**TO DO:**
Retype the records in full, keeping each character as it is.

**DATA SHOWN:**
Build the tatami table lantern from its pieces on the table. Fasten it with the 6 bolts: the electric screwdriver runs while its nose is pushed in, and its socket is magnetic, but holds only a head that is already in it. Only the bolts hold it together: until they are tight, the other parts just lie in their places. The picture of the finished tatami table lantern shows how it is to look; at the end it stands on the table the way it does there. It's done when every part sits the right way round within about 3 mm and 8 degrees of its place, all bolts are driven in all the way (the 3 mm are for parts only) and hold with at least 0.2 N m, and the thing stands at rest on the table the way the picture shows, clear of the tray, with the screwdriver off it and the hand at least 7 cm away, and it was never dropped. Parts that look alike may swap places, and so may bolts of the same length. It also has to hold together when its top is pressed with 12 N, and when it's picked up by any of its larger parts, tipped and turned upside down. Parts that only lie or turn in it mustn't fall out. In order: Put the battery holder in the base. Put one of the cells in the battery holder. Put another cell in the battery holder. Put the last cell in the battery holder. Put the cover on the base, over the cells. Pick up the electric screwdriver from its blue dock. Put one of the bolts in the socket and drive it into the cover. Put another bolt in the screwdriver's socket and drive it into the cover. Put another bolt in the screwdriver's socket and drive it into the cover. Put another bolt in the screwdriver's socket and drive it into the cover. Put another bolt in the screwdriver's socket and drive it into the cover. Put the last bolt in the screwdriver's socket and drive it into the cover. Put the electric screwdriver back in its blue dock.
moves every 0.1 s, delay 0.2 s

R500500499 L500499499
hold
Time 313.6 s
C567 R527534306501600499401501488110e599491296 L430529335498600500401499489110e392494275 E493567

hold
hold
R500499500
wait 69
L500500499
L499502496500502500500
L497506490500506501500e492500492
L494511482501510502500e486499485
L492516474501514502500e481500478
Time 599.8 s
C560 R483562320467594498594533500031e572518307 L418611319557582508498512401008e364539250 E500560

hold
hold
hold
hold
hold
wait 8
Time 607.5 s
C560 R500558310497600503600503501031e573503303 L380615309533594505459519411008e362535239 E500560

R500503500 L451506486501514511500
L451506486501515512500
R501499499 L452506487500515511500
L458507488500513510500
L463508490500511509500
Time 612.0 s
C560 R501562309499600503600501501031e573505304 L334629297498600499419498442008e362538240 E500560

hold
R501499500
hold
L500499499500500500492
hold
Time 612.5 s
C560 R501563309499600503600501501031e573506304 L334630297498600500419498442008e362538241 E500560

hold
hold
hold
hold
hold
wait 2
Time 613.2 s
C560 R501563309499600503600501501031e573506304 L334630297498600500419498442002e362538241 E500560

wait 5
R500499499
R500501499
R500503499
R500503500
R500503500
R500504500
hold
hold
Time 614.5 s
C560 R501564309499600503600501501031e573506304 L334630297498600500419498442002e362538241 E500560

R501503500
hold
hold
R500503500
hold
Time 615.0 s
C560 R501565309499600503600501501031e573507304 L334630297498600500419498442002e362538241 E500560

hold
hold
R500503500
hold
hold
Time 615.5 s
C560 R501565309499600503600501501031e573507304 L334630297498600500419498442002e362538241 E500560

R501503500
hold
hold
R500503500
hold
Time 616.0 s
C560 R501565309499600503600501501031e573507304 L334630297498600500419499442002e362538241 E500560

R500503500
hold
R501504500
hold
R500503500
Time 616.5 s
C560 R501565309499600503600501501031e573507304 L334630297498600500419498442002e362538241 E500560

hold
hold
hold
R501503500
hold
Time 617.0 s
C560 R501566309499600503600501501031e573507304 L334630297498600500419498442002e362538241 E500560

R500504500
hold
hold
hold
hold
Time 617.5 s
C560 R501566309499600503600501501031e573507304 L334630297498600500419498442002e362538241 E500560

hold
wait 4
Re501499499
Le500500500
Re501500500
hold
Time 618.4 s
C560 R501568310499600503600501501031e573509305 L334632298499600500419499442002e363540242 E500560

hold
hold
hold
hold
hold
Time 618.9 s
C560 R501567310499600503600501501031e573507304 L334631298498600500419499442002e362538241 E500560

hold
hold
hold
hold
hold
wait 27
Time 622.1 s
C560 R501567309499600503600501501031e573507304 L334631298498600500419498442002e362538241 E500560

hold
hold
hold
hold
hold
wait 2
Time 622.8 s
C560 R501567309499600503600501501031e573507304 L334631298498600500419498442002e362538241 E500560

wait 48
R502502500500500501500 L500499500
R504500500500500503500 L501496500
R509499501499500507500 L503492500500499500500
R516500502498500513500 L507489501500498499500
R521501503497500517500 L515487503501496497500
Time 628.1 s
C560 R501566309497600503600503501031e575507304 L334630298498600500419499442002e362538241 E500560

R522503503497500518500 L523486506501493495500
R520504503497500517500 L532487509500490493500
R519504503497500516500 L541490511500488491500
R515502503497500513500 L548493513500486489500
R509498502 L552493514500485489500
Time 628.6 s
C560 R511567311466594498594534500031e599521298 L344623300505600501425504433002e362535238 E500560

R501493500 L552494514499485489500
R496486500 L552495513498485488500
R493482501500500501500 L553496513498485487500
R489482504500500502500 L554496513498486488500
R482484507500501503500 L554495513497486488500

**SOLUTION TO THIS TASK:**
Build the tatami table lantern from its pieces on the table. Fasten it with the 6 bolts: the electric screwdriver runs while its nose is pushed in, and its socket is magnetic, but holds only a head that is already in it. Only the bolts hold it together: until they are tight, the other parts just lie in their places. The picture of the finished tatami table lantern shows how it is to look; at the end it stands on the table the way it does there. It's done when every part sits the right way round within about 3 mm and 8 degrees of its place, all bolts are driven in all the way (the 3 mm are for parts only) and hold with at least 0.2 N m, and the thing stands at rest on the table the way the picture shows, clear of the tray, with the screwdriver off it and the hand at least 7 cm away, and it was never dropped. Parts that look alike may swap places, and so may bolts of the same length. It also has to hold together when its top is pressed with 12 N, and when it's picked up by any of its larger parts, tipped and turned upside down. Parts that only lie or turn in it mustn't fall out. In order: Put the battery holder in the base. Put one of the cells in the battery holder. Put another cell in the battery holder. Put the last cell in the battery holder. Put the cover on the base, over the cells. Pick up the electric screwdriver from its blue dock. Put one of the bolts in the socket and drive it into the cover. Put another bolt in the screwdriver's socket and drive it into the cover. Put another bolt in the screwdriver's socket and drive it into the cover. Put another bolt in the screwdriver's socket and drive it into the cover. Put another bolt in the screwdriver's socket and drive it into the cover. Put the last bolt in the screwdriver's socket and drive it into the cover. Put the electric screwdriver back in its blue dock.
moves every 0.1 s, delay 0.2 s

R500500499 L500499499
hold
Time 313.6 s
C567 R527534306501600499401501488110e599491296 L430529335498600500401499489110e392494275 E493567

hold
hold
R500499500
wait 69
L500500499
L499502496500502500500
L497506490500506501500e492500492
L494511482501510502500e486499485
L492516474501514502500e481500478
Time 599.8 s
C560 R483562320467594498594533500031e572518307 L418611319557582508498512401008e364539250 E500560

hold
hold
hold
hold
hold
wait 8
Time 607.5 s
C560 R500558310497600503600503501031e573503303 L380615309533594505459519411008e362535239 E500560

R500503500 L451506486501514511500
L451506486501515512500
R501499499 L452506487500515511500
L458507488500513510500
L463508490500511509500
Time 612.0 s
C560 R501562309499600503600501501031e573505304 L334629297498600499419498442008e362538240 E500560

hold
R501499500
hold
L500499499500500500492
hold
Time 612.5 s
C560 R501563309499600503600501501031e573506304 L334630297498600500419498442008e362538241 E500560

hold
hold
hold
hold
hold
wait 2
Time 613.2 s
C560 R501563309499600503600501501031e573506304 L334630297498600500419498442002e362538241 E500560

wait 5
R500499499
R500501499
R500503499
R500503500
R500503500
R500504500
hold
hold
Time 614.5 s
C560 R501564309499600503600501501031e573506304 L334630297498600500419498442002e362538241 E500560

R501503500
hold
hold
R500503500
hold
Time 615.0 s
C560 R501565309499600503600501501031e573507304 L334630297498600500419498442002e362538241 E500560

hold
hold
R500503500
hold
hold
Time 615.5 s
C560 R501565309499600503600501501031e573507304 L334630297498600500419498442002e362538241 E500560

R501503500
hold
hold
R500503500
hold
Time 616.0 s
C560 R501565309499600503600501501031e573507304 L334630297498600500419499442002e362538241 E500560

R500503500
hold
R501504500
hold
R500503500
Time 616.5 s
C560 R501565309499600503600501501031e573507304 L334630297498600500419498442002e362538241 E500560

hold
hold
hold
R501503500
hold
Time 617.0 s
C560 R501566309499600503600501501031e573507304 L334630297498600500419498442002e362538241 E500560

R500504500
hold
hold
hold
hold
Time 617.5 s
C560 R501566309499600503600501501031e573507304 L334630297498600500419498442002e362538241 E500560

hold
wait 4
Re501499499
Le500500500
Re501500500
hold
Time 618.4 s
C560 R501568310499600503600501501031e573509305 L334632298499600500419499442002e363540242 E500560

hold
hold
hold
hold
hold
Time 618.9 s
C560 R501567310499600503600501501031e573507304 L334631298498600500419499442002e362538241 E500560

hold
hold
hold
hold
hold
wait 27
Time 622.1 s
C560 R501567309499600503600501501031e573507304 L334631298498600500419498442002e362538241 E500560

hold
hold
hold
hold
hold
wait 2
Time 622.8 s
C560 R501567309499600503600501501031e573507304 L334631298498600500419498442002e362538241 E500560

wait 48
R502502500500500501500 L500499500
R504500500500500503500 L501496500
R509499501499500507500 L503492500500499500500
R516500502498500513500 L507489501500498499500
R521501503497500517500 L515487503501496497500
Time 628.1 s
C560 R501566309497600503600503501031e575507304 L334630298498600500419499442002e362538241 E500560

R522503503497500518500 L523486506501493495500
R520504503497500517500 L532487509500490493500
R519504503497500516500 L541490511500488491500
R515502503497500513500 L548493513500486489500
R509498502 L552493514500485489500
Time 628.6 s
C560 R511567311466594498594534500031e599521298 L344623300505600501425504433002e362535238 E500560

R501493500 L552494514499485489500
R496486500 L552495513498485488500
R493482501500500501500 L553496513498485487500
R489482504500500502500 L554496513498486488500
R482484507500501503500 L554495513497486488500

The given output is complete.